The post covers the following topics:
- What it is and why it’s useful
- How it works
- Code samples
- Tricks you can do with it
- Using it safely
What It Is and Why It’s Useful
The XML documentation comments for System.Runtime.CompilerServices.Unsafe
state that it:
Contains generic, low-level functionality for manipulating pointers.
But we can get a better understanding of what it is by looking at the actual API definition from the current NuGet package (4.0.0):
public static class Unsafe
{
public static T As<T>(object o) where T : class
public static void* AsPointer<T>(ref T value);
public static void Copy<T>(void* destination, ref T source);
public static void Copy<T>(ref T destination, void* source);
public static void CopyBlock(void* destination, void* source, uint byteCount);
public static void InitBlock(void* startAddress, byte value, uint byteCount);
public static T Read<T>(void* source);
public static int SizeOf<T>();
public static void Write<T>(void* destination, T value);
}
Note: I edited the XML doc-comments for brevity, the full versions are available in the source. There are also some additional methods that have been added to the API, but to make use of them, you have to use a version of the C# compiler with support for ref returns and locals.

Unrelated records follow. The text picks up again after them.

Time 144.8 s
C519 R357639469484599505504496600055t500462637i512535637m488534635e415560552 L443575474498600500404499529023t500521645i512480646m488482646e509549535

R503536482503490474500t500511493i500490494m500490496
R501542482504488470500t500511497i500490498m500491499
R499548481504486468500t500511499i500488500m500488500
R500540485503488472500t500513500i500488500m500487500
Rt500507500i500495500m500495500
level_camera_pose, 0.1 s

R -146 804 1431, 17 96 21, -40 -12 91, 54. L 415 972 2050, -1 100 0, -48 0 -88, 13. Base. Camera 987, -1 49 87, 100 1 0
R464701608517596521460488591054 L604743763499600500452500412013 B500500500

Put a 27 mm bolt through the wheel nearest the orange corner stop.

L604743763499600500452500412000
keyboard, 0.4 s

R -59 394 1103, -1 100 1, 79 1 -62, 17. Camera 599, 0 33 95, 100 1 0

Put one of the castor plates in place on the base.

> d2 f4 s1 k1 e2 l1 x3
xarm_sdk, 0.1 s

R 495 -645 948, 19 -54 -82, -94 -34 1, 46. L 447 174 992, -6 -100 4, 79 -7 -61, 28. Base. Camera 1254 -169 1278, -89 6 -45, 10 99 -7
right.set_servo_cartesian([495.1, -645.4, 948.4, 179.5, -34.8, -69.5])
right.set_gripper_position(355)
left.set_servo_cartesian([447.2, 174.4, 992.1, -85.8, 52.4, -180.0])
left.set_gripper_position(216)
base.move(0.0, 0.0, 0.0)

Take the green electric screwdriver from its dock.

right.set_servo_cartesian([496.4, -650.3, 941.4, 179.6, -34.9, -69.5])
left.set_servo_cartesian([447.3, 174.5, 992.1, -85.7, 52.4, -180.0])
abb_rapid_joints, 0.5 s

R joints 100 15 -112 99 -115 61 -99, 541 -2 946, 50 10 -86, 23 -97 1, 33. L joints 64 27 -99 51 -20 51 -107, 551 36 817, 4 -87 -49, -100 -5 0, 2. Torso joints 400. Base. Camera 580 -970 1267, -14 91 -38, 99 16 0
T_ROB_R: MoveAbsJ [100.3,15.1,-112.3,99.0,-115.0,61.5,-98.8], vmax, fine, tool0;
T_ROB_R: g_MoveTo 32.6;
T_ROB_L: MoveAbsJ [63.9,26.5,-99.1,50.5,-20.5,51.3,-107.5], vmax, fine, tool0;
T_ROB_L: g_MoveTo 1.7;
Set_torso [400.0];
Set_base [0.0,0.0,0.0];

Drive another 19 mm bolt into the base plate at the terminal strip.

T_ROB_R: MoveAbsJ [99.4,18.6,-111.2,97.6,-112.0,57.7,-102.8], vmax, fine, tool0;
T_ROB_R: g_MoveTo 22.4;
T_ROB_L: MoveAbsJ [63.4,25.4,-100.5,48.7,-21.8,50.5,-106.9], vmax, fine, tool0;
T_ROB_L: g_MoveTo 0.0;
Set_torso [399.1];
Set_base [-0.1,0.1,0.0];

However, this doesn’t really tell us why it’s useful. To get some background on that, we can look at the GitHub issue “Provide a generic API to read from and write to a pointer”:
So at a high-level, the goals of the System.Runtime.CompilerServices.Unsafe
library are to:
- Provide a safer way of writing low-level
unsafe
code
- Without this library, you have to resort to
fixed
and pointer manipulation, which can be error prone
- Allow access to functionality that can’t be expressed in C#, but is possible in IL
- Save developers from having to repeatedly write the same
unsafe
code
How It Works
Because the library allows access to functionality that can’t be expressed in C#, it has to be written in raw IL, which is then compiled by a custom build-step. As an example, we will look at the AsPointer
method, which has the following signature:
public static void* AsPointer<T>(ref T value)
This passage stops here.